Hoje debaixo do sol um pouco de frio,
Sua ausência são os suspiros largados,
Ela nas minhas mãos é o espaço vazio,
É todas as porções que hei abandonado,

Aqueles bocados que hoje aqui não são,
Somos seres do céu aqui na hora errada,
Perdendo as asas, na estrada mero peão,
Deixado só ao despontar da madrugada,

Hoje debaixo do sol sou as lembranças,
Aqueles instantes em que fui inteiro,
O meio da selva, por estas andanças

Deixa um sabor agridoce nesta boca,
Esta minha saudade sob o aguaceiro,
Assim vêm barcos para a minha doca.

A Madrugada é a Terna Companhia

A madrugada é a terna companhia
Para quem vai às noites sem fim,
Sem dormir naquilo que parecia
Irmos nós passando meio assim

Quase em beleza, imortal percalço,
Resumindo toda uma existência
Do menino nu de pé descalço
E há quanto só sente sua ausência,

Correndo então contra as paredes,
Tropeçando na berma da estrada,
Não saciando suas mil e uma sedes,

Era sentir o mundo sobre sua alçada
Deixando seu peito cair em redes
E seu olhar turvo pela vil cilada.

quarta-feira, 4 de novembro de 2015

Sombras e Fantasmas

Sombras e fantasmas trazendo os dias
De mãos dadas com o que já não é,
Prisioneiro das ruas de fingidas euforias
Sem instante que traga um pouco de fé,

Assim nos esquecemos do já eclipsado,
Até a porção a que chamamos casa
Torna-se parte do já ido, do passado,
Partindo a vontade, quebrando a asa,

Já nem ouso esperar pela madrugada,
Se estes lábios já não tocam nos seus
Lá fora sou a chuva a cair na calçada

O passar do tempo é o secar do olhar
Nem me permite despedir, dizer adeus,
Quanto mais com a bonança esperançar…

segunda-feira, 26 de outubro de 2015

Trago

Trago só mais um resto de esperança,
A presença de um pouco de saudade
É o passar com um olhar de lembrança
Que é do viandante a sua cara-metade,

Trago só mais um bocadinho de vontade,
Só mais um pouco de querer ser e poder ir,
Para o trilho o já ido apenas meia verdade
De quem se dá ao choro tanto como ao rir,

Trago em mim décadas que aqui nunca foram
E píncaros e minúcias a quem já não importa,
Se foram instantes negros que ora douram

Não sei!
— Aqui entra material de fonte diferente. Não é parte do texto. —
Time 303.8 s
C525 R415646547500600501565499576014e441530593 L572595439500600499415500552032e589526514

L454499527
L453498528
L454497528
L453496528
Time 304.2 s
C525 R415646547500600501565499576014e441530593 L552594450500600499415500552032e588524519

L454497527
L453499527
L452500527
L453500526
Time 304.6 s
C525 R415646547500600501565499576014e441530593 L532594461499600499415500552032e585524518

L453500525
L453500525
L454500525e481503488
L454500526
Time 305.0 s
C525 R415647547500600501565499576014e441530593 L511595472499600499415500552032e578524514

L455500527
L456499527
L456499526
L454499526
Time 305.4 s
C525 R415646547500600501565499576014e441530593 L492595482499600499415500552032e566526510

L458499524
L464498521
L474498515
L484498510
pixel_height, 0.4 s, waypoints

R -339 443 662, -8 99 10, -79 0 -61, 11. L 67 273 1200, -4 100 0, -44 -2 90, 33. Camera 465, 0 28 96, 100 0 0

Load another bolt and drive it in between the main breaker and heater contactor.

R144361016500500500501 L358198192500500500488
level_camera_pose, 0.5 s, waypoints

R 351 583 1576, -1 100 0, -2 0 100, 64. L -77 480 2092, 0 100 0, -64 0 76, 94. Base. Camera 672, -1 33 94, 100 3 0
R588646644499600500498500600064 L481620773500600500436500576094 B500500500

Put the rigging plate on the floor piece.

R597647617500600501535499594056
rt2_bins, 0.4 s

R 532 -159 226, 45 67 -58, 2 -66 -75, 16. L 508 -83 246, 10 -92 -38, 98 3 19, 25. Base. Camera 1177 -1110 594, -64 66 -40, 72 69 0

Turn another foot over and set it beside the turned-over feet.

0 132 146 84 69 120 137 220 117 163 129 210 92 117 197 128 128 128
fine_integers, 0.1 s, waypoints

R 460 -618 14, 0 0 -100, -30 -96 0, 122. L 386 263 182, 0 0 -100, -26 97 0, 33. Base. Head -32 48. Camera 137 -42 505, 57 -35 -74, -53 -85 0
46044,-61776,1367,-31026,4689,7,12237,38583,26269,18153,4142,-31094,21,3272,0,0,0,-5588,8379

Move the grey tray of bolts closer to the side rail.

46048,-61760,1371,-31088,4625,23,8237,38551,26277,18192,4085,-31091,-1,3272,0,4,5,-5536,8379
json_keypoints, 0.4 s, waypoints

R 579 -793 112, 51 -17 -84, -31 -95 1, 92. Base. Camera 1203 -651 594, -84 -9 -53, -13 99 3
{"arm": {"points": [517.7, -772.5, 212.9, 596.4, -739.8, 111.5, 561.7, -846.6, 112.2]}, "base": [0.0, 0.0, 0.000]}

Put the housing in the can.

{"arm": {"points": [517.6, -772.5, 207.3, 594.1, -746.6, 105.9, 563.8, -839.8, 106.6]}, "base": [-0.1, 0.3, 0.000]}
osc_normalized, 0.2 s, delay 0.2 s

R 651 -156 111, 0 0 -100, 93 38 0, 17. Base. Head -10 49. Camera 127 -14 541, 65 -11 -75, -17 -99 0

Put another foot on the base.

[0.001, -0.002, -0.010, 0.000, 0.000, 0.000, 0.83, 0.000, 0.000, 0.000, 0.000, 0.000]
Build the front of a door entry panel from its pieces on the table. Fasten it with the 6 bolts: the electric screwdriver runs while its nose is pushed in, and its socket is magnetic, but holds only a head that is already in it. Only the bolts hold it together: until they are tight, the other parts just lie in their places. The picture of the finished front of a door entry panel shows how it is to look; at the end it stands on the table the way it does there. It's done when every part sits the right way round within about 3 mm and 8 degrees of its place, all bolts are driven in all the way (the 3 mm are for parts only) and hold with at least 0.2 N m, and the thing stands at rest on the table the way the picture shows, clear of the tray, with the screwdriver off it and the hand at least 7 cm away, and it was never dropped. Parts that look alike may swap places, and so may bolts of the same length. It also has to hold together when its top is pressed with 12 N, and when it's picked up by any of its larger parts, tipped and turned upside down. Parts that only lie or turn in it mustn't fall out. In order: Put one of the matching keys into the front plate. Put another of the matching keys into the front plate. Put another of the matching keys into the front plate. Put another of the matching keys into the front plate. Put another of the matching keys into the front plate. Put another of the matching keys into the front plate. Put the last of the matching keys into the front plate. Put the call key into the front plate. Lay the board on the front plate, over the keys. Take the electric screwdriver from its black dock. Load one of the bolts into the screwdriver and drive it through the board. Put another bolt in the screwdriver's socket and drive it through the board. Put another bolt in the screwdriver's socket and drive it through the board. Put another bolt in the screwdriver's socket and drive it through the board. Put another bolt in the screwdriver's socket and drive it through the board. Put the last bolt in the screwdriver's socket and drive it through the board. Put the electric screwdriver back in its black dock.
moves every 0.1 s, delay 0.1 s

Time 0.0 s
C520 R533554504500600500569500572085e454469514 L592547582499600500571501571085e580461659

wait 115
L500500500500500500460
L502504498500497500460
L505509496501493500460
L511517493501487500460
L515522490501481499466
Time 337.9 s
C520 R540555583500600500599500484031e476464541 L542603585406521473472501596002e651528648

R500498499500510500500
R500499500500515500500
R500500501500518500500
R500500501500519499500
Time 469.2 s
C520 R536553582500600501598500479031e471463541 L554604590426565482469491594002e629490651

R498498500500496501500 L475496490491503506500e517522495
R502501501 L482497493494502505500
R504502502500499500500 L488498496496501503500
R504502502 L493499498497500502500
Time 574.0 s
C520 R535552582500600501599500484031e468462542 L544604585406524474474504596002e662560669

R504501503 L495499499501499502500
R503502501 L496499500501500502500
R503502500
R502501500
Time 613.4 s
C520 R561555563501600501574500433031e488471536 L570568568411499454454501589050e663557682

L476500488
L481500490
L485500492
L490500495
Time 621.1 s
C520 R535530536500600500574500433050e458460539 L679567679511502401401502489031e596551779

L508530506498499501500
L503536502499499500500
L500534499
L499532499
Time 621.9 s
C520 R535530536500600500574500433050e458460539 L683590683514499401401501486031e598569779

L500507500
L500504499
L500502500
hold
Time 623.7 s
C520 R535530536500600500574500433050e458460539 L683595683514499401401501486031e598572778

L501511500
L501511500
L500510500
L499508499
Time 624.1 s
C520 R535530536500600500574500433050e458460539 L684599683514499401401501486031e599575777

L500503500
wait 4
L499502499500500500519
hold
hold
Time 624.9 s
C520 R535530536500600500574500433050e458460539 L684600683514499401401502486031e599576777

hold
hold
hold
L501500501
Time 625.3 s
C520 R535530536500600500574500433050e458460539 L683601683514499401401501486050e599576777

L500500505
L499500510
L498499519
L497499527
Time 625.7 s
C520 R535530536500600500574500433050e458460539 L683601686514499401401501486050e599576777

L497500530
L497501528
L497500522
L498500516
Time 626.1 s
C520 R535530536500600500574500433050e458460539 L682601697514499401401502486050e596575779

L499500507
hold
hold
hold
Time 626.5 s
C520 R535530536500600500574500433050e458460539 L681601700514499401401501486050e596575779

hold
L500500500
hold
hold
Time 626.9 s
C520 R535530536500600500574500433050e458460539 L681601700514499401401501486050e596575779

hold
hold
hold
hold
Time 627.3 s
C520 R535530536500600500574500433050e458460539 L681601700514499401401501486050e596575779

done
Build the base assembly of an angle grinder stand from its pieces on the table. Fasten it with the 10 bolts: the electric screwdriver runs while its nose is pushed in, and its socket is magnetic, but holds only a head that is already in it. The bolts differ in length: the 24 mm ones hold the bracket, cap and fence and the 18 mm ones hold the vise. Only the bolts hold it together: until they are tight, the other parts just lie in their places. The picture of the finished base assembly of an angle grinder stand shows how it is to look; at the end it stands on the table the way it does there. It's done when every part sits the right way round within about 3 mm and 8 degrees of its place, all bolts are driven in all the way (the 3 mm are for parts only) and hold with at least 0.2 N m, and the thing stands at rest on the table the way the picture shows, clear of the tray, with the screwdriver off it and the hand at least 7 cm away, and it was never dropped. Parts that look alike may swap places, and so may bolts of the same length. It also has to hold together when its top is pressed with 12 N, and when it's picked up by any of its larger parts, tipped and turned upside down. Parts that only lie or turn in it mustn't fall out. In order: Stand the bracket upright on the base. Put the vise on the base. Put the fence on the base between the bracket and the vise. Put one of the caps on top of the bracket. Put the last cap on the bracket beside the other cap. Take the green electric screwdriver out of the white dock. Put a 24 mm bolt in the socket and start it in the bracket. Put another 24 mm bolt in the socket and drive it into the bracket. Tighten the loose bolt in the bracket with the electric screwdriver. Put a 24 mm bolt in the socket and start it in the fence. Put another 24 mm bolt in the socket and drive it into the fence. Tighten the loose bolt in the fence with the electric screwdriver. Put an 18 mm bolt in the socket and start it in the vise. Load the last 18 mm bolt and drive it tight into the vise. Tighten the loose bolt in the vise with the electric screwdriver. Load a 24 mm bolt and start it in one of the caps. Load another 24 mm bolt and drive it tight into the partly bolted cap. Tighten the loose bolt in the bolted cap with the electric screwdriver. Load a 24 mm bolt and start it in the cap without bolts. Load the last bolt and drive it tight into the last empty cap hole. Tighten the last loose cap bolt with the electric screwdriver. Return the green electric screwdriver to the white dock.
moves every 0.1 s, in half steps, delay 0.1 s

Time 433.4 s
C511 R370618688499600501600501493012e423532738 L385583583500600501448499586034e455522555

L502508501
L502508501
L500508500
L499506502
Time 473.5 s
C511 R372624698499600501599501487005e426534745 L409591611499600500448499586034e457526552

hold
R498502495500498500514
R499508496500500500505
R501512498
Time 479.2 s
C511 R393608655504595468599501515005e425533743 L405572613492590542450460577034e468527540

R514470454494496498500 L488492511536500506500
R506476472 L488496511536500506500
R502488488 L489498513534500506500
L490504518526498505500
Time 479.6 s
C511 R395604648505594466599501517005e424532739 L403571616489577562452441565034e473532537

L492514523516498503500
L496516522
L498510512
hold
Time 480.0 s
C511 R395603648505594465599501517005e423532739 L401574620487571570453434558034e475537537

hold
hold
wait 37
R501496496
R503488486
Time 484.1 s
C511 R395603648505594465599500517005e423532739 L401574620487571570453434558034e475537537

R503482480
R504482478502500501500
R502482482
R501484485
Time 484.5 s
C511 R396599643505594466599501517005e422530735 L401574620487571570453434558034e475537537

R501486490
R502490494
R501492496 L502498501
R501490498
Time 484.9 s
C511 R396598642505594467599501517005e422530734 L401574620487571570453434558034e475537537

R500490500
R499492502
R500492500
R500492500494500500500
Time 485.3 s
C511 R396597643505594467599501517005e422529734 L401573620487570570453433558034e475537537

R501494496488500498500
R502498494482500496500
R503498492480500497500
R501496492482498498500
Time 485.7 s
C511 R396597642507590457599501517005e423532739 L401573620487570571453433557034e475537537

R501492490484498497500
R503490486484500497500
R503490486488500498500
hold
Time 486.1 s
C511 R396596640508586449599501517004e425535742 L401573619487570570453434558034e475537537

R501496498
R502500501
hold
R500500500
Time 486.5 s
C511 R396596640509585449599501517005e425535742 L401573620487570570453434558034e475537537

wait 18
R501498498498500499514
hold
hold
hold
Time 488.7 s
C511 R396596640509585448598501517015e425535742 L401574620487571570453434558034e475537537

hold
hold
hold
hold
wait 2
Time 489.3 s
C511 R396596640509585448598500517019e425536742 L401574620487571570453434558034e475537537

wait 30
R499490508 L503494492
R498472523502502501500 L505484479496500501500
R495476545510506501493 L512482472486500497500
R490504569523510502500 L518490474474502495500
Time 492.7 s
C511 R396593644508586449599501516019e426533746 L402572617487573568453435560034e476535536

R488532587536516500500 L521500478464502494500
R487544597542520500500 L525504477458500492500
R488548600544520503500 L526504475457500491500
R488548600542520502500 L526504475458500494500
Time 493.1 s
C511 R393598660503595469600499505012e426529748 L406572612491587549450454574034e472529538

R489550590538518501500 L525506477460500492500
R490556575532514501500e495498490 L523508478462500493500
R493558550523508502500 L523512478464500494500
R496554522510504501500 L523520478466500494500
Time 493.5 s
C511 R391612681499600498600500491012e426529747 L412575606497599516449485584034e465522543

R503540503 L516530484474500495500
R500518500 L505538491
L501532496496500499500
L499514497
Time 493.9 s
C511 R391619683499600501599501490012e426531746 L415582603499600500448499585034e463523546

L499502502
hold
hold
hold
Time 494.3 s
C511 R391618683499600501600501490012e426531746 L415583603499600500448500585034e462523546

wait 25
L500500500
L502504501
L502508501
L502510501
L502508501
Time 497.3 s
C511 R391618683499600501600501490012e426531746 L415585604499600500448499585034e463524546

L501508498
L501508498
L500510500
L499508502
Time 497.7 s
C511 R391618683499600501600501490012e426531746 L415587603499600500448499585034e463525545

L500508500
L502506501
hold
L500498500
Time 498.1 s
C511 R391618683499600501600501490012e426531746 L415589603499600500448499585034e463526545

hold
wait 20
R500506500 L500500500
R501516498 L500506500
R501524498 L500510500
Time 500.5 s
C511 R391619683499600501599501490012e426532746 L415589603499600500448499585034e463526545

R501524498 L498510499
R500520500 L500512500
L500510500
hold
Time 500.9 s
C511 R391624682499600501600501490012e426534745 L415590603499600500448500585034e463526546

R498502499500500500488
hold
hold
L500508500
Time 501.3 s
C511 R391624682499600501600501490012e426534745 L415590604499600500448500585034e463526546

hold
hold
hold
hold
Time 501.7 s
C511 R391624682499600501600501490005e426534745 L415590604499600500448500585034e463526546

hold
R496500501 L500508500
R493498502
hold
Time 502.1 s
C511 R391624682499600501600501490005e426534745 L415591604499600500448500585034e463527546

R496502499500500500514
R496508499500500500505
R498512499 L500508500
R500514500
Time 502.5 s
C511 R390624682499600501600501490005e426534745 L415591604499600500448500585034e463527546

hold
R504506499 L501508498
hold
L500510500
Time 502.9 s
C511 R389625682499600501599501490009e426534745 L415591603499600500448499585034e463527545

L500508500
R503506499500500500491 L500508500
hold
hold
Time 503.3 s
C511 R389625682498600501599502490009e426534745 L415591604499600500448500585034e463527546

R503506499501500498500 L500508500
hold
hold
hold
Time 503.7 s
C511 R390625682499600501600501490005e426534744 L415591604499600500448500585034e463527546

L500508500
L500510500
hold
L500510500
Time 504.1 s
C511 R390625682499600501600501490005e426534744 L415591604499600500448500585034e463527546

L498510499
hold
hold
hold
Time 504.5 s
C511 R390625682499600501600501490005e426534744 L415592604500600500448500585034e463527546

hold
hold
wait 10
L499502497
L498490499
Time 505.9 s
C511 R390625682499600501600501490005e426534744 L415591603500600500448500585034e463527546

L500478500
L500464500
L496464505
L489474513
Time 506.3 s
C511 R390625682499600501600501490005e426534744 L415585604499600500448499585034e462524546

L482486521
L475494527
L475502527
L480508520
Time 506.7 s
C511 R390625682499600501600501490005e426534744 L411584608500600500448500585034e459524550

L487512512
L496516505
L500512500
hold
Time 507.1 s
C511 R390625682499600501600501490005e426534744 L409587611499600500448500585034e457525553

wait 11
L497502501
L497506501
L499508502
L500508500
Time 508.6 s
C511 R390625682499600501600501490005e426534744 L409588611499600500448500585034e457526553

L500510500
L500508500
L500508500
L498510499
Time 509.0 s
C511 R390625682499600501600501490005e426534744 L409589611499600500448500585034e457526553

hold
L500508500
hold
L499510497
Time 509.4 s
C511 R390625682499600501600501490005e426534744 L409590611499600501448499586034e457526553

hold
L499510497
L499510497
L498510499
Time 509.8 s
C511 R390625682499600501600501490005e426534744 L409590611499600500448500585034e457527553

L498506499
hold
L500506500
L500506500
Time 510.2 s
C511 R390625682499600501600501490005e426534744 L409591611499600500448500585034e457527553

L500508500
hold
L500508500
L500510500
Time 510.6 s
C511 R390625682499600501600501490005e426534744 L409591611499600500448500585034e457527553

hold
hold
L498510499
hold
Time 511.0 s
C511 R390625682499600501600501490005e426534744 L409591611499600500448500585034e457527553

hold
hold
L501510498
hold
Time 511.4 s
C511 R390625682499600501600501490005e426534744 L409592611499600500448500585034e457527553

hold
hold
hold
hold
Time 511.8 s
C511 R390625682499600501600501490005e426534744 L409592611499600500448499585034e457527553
Foi ponto de vista de quem passa
Nem sei se bateram de todo nesta porta,
Trago todos e nenhum ao passar na praça.

quinta-feira, 15 de outubro de 2015

Esta Nossa Noite

Esta nossa noite deambula pelo já ido,
Encontremo-nos algures pelo seu meio,
Procurai-me lá quando já tiver partido
Partindo sem algum travão nem freio,

Por mim seremos novamente um dia,
Haja sol ou chuva seremos novamente,
De vós já quase ouço a familiar melodia,
Somente há que caminhar em frente,

Será aquilo que em nós é maior que nós?
Inquiro às sombras que passam na calçada
Pois se for é preciso dar-lhe cor, dar-lhe voz

É preciso dar os passos para a caminhada,
Não mais me interessa a distância até vós
Desde que estejais lá minha doce, doce cilada!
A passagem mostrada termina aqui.